What’s real-world evidence?

According to the site Health Law and Policy Matters, the Cures Act defines RWE as any drug data that is derived from a source other than a randomized clinical trial. The new legislation requires that the FDA, within two years of the passage of this act, devises and implements the guidelines by which companies may evaluate RWE. Within five years, the FDA must draft guidelines defining the appropriate ways in which the pharmaceutical industry can collect, analyze and incorporate RWE for either a) approval of a novel use of a previously approved drug, or b) to meet requirements after a drug has been approved.

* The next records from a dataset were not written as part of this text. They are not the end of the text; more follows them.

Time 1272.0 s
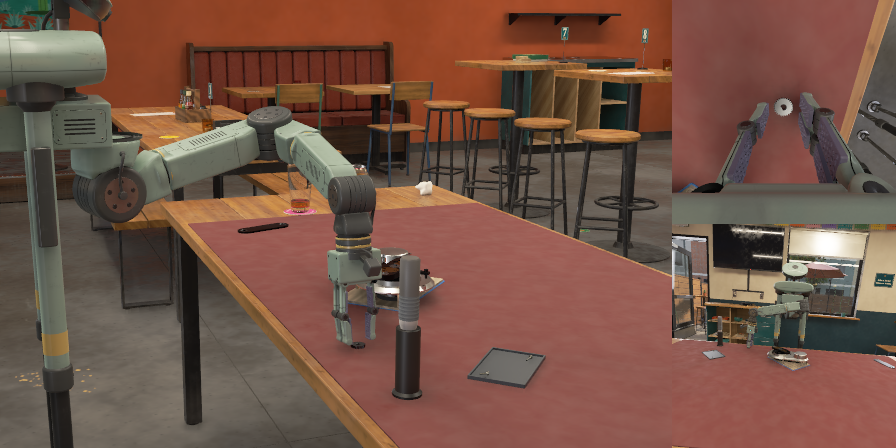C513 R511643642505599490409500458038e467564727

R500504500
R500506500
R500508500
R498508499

To clarify, this does not mean that RWE cannot be used for other purposes and does not change the standards of evidence outlined by the Food, Drug and Cosmetic Act. Health Law and Policy Matters notes, however, that this marks a substantial change from the past, when the FDA issued RWE guidelines for medical devices but not for medications.

Why RWE is important

There are a number of reasons to be optimistic about the RWE provisions in the Cures Act, including the increased use of novel sources of information and, perhaps more importantly, the streamlining of the FDA approval process.

Utilization of novel information sources

One of the most important things about this increased use of RWE is that it will expand the sources of evidence on which a pharmaceutical company can draw in the process of drug approval.

In the past, the FDA relied largely on data gathered from clinically controlled trials to make their decisions regarding drug approval. However, authors writing in the New England Journal of Medicine (NEJM) note that with the increased use of RWE allowed by the Cures Act, other data sources can now be utilized. This can include the immense amount of data now generated from electronic health records (EHRs) and even wearable technology and mobile apps, as well as information gathered from patient billing information and entities like disease registries.

Increased expedience for drug development

The development of new drugs is, understandably, incredibly important to patient outcomes — but according to the Center for Bipartisan Policy, the current process by which a new drug comes to market is both long and expensive. It typically takes over a decade and around $2 billion to develop a new medication. However, the center believes that certain features of the Cures Act (such as the increased use of RWE) will streamline and modernize this costly and drawn-out process so that patients can receive new drugs and treatments in a more timely manner.

In short, the advent of the Cures Act will have a significant impact on the pharmaceutical industry — and it will be more important than ever for pharmaceutical companies to monitor published and presented RWE from around the world, as this evidence may be increasingly important in the FDA approval process.